Optimization 2- Detail for Kubernetes Deployment 

The Optimization 2- Detail for Kubernetes Deployment dashboard provides recommendations for cpu and memory requests and limits for containers based on trading off risk against cost for a given deployment-container combination. 

Use this dashboard to:

  • Understand cpu and memory time series for each deployment and container combination
  • View recommendation for optimizing costs and risks for each deployment and container combination

img

Optimization 3.1- Action Plan for Kubernetes CPU 

The Optimization 3.1- Action Plan for Kubernetes CPU dashboard provides recommendations for CPU requests and limits for containers in a deployment for the selected optimization scenario: Costs, Reliability or Balanced based on trading off risk percent and slack for memory over a 8d period.
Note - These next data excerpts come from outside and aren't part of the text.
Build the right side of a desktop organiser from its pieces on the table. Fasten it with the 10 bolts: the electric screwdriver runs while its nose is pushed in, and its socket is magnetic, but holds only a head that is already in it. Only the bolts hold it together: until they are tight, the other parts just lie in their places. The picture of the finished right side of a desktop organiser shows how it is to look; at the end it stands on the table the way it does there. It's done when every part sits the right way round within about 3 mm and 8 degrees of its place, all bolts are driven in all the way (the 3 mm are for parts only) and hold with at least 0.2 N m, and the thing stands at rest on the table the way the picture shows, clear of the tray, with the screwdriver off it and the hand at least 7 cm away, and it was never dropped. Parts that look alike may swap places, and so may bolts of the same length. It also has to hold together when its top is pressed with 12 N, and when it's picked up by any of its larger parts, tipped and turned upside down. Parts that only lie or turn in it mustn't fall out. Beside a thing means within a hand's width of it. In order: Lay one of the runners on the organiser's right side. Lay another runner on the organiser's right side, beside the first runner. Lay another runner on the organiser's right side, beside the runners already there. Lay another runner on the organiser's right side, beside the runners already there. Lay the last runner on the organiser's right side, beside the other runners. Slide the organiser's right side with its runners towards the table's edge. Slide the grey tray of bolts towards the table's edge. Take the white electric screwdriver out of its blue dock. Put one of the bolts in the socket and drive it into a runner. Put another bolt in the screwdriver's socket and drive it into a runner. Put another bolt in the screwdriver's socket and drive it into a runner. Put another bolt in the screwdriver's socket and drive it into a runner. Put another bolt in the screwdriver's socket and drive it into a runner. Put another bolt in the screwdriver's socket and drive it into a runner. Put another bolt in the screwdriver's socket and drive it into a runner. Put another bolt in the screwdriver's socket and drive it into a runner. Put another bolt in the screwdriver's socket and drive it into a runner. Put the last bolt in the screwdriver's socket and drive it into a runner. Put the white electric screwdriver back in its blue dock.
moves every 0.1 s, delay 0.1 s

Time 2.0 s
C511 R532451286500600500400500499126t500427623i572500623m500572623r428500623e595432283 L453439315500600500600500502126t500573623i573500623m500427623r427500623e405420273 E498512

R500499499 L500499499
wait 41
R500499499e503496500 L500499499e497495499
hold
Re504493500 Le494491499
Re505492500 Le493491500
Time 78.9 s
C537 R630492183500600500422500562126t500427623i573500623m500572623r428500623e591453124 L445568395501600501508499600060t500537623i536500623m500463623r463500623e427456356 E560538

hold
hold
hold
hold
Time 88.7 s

The current request (or limit) is compared to the recommended request (or limit) along with a percentage change in recommendations plotted on the secondary Y-axis.

Use this dashboard to:

  • Current and recommended CPU settings by container in an deployment
  • Compare percent change in CPU

This dashboard is launched by clicking on  a honeycomb cell in the Optimization 2- Detail for Kubernetes Deployment and viewing the Linked Dashboard.

img

img

Optimization 3.2- Action Plan for Kubernetes Memory 

The Optimization 3.2- Action Plan for Kubernetes Memory dashboard provides recommendations for Memory requests and limits for containers in a deployment for the selected optimization scenario: Costs, Reliability or Balanced based on trading off risk percent and slack for memory over a 8d period. The current request (or limit) is compared to the recommended request (or limit) along with a percentage change in recommendations plotted on the secondary Y-axis.

Use this dashboard to:

  • Current and recommended memory settings by container in an deployment
  • Compare percent change in memory

This dashboard is launched by clicking on  a honeycomb cell in the Optimization 2- Detail for Kubernetes Deployment and viewing the Linked Dashboard.

img

img

Optimization 4- Container Time Series

The Optimization 4- Container TIme Series dashboard visualizes, for a given container, the impact of recommendations on CPU and memory 7d time series for the selected optimization scenario: Cost, Reliability or Balanced. Please fill in the recommended request and limit in GB for Memory and in Cores for CPU from Optimization 3.1 or 3.2- Action Plan for Kubernetes CPU/Memory

Use this dashboard to:

  • Compare 7d usage with current and recommended memory request and limit settings by container in an deployment
  • Compare 7d usage with current and recommended CPU request and limit settings by container in an deployment

This dashboard is launched by clicking on a datapoint in the Optimization 3.1 or 3.2- Action Plan for Kubernetes CPU/Memory and viewing the Linked Dashboard.

img

Explore Integration

Stack linking for the Optimization 1- Summary for Kubernetes Deployment and Optimization 2 - Detail for Kubernetes Deployment dashboards will appear with the Explore hierarchy associated with your Kubernetes deployment. If necessary, check stack linking settings as below. 

img